OpenNMT-tf is a general purpose sequence learning toolkit using TensorFlow 2. While neural machine translation is the main target task, it has been designed to more generally support:

* sequence to sequence mapping
* sequence tagging
* sequence classification
* language modeling

The project is production-oriented and comes with [backward compatibility guarantees](https://github.com/OpenNMT/OpenNMT-tf/blob/master/CHANGELOG.md).

## Key features

### Modular model architecture

Models are described with code to allow training custom architectures and overriding default behavior.
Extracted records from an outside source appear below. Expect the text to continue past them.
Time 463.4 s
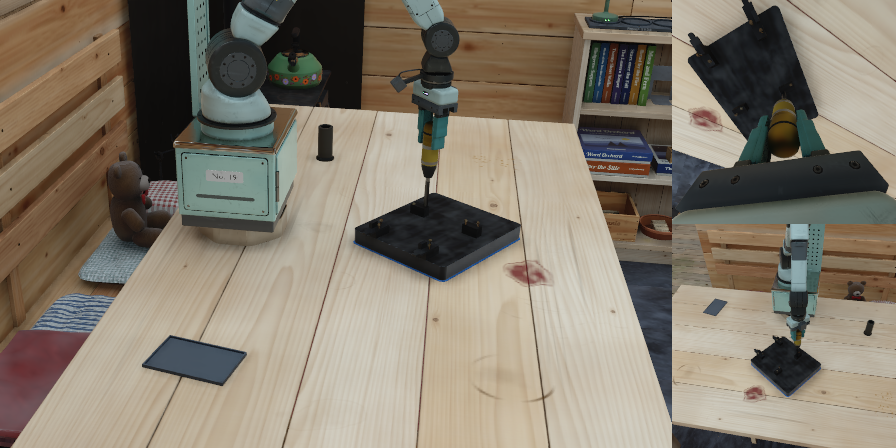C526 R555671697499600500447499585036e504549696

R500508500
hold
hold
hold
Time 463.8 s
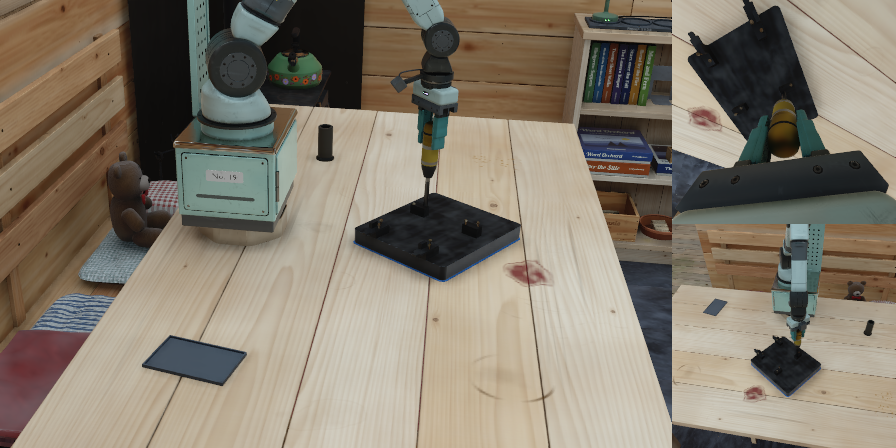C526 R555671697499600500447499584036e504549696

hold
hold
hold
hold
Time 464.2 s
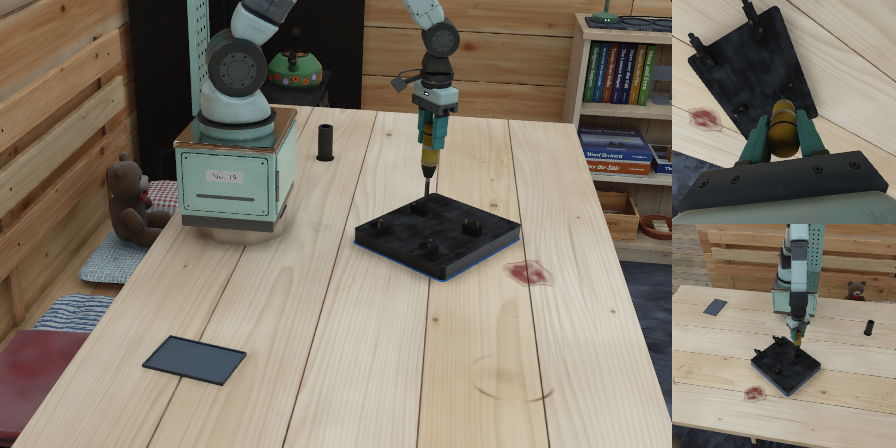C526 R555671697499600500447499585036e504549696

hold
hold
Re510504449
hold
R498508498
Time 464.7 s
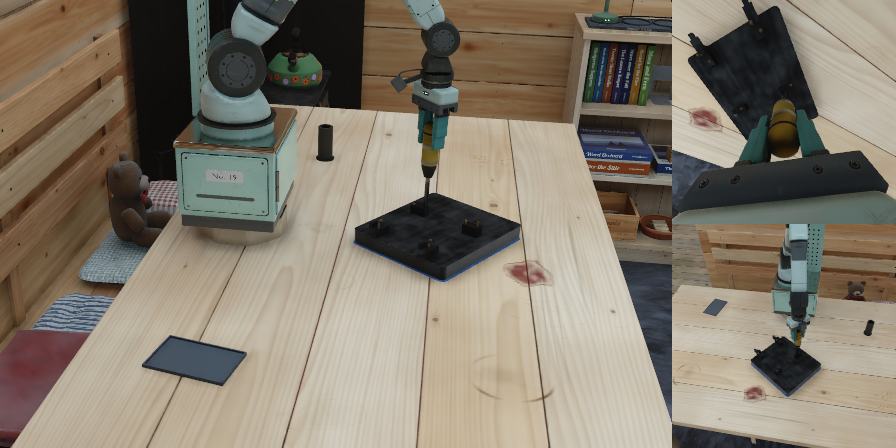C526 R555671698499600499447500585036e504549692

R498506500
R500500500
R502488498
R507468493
For example, the following instance defines a sequence to sequence model with 2 concatenated input features, a self-attentional encoder, and an attentional RNN decoder sharing its input and output embeddings:

```python
opennmt.models.SequenceToSequence(
source_inputter=opennmt.inputters.ParallelInputter(
[
opennmt.inputters.WordEmbedder(embedding_size=256),
opennmt.inputters.WordEmbedder(embedding_size=256),
],
reducer=opennmt.layers.ConcatReducer(axis=-1),
),
target_inputter=opennmt.inputters.WordEmbedder(embedding_size=512),
encoder=opennmt.encoders.SelfAttentionEncoder(num_layers=6),
decoder=opennmt.decoders.AttentionalRNNDecoder(
num_layers=4,
num_units=512,
attention_mechanism_class=tfa.seq2seq.LuongAttention,
),
share_embeddings=opennmt.models.EmbeddingsSharingLevel.TARGET,
)
```

The [`opennmt`](https://opennmt.net/OpenNMT-tf/package/overview.html) package exposes other building blocks that can be used to design:

* [multiple input features](https://opennmt.net/OpenNMT-tf/package/opennmt.inputters.ParallelInputter.html)
* [mixed embedding representation](https://opennmt.net/OpenNMT-tf/package/opennmt.inputters.MixedInputter.html)
* [multi-source context](https://opennmt.net/OpenNMT-tf/package/opennmt.inputters.ParallelInputter.html)
* [cascaded](https://opennmt.net/OpenNMT-tf/package/opennmt.encoders.SequentialEncoder.html) or [multi-column](https://opennmt.net/OpenNMT-tf/package/opennmt.encoders.ParallelEncoder.html) encoder
* [hybrid sequence to sequence models](https://opennmt.net/OpenNMT-tf/package/opennmt.models.SequenceToSequence.html)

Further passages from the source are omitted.